Resistance pressure sensors with dual resistive elements and four wires are widely used in various pressure monitoring applications. When the pressure increases, the resistance of one resistor increases, and the other resistor decreases. Precise measurements with resistance sensors need to compensate for the loss of line resistance, especially when the line length reaches tens of meters.
The microcontroller or computer can calculate the resistance of the sensor through the differential voltage on the sensor elements RS1 and RS2. Resistors RA, RREF, and RB and the sensor resistance limit the current through RS1 and RS2. The circuit uses AD7705ADC of Analog Devices Company to measure the sensor value. It has three pseudo differential input terminals and provides 16-bit resolution.
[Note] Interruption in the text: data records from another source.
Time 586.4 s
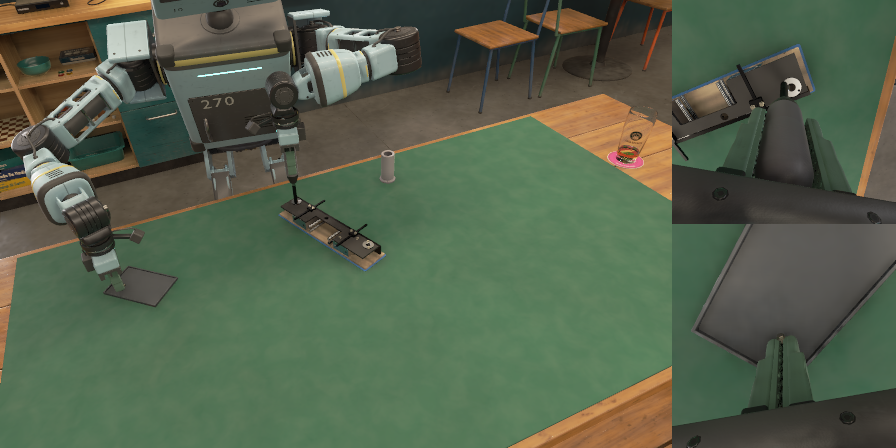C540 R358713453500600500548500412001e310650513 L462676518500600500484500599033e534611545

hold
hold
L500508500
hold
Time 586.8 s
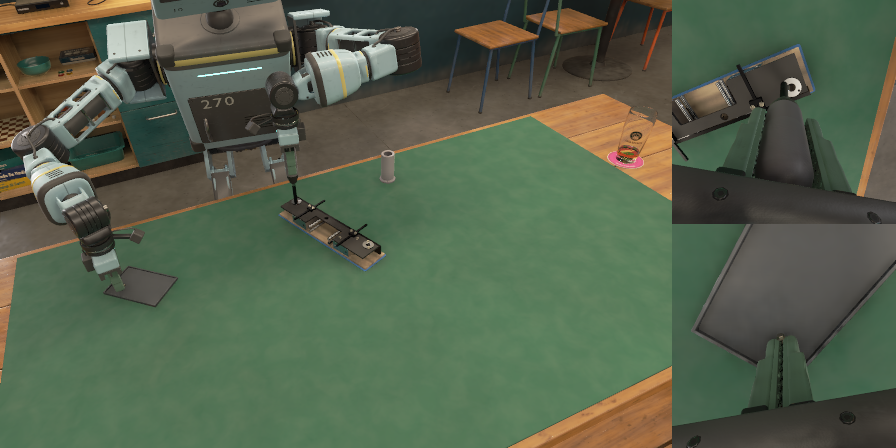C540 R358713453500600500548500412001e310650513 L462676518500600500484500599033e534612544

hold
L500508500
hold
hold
In this application, AD7705 works in buffer mode, that is, the input bias current is less than 1nA. In the buffer mode, the analog input can withstand large source impedance, but the absolute input voltage value must be 50mV from the ground level, until the drain-drain voltage minus 1.5V. Resistor RB provides an input common mode voltage.
The measurement depends on the value of the reference resistor RREF. To get the highest accuracy, the tolerance of RREF must be 0.01%, and there must be a small temperature coefficient. In order to avoid the self-heating of the sensor, the excitation current should be provided in pulse mode; the software controls the width of the pulse through Q1.
AIN1+, AIN1-calculate RL;
AIN2+, AIN2-calculate RS2+RL;
AIN1-, AIN2- calculate RS1+RS2+RL.
Resistance RS1 and RS2 can be calculated by subtraction. AD7705 has a PGA (Programmable Gain Amplifier) for amplifying small input signals. The device has self-calibration and system calibration options, which eliminates the gain error and offset error in the device or system.
The pressure measurement depends on the resistance ratio and the temperature in the equation P=F (RS1/RS2, T). The parameter T is a compensation coefficient of the temperature dependence of the resistance sensor, T=F (RS1+RS2).